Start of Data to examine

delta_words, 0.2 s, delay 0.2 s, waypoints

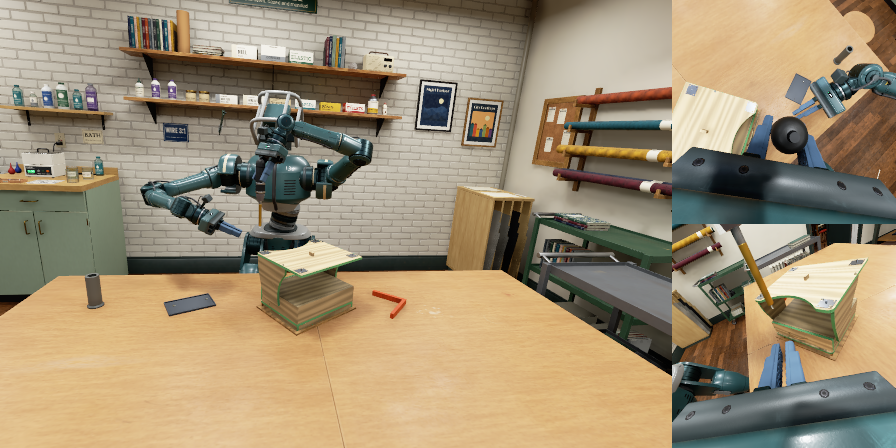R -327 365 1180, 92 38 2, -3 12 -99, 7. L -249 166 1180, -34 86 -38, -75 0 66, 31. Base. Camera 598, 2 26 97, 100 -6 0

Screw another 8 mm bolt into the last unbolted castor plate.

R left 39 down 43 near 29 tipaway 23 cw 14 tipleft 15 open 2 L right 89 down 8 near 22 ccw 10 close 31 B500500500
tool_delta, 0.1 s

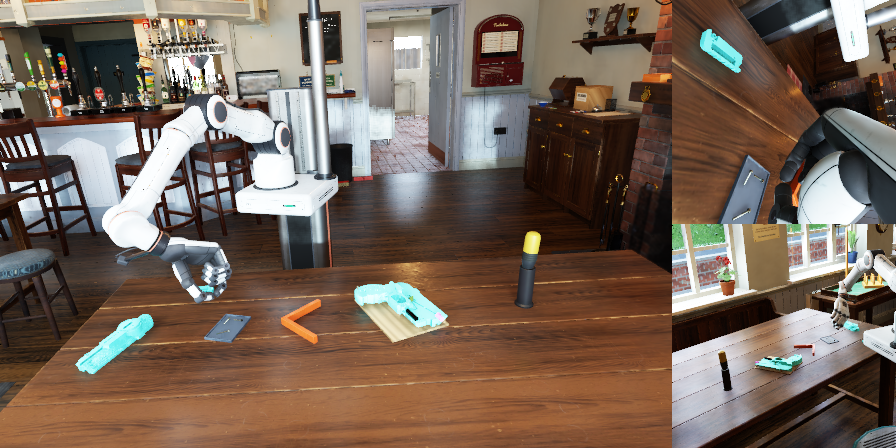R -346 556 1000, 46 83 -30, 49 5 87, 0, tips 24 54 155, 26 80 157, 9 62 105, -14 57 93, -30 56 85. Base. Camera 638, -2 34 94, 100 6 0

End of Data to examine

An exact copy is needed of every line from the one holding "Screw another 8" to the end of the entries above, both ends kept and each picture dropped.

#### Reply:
Screw another 8 mm bolt into the last unbolted castor plate.

R left 39 down 43 near 29 tipaway 23 cw 14 tipleft 15 open 2 L right 89 down 8 near 22 ccw 10 close 31 B500500500
tool_delta, 0.1 s

R -346 556 1000, 46 83 -30, 49 5 87, 0, tips 24 54 155, 26 80 157, 9 62 105, -14 57 93, -30 56 85. Base. Camera 638, -2 34 94, 100 6 0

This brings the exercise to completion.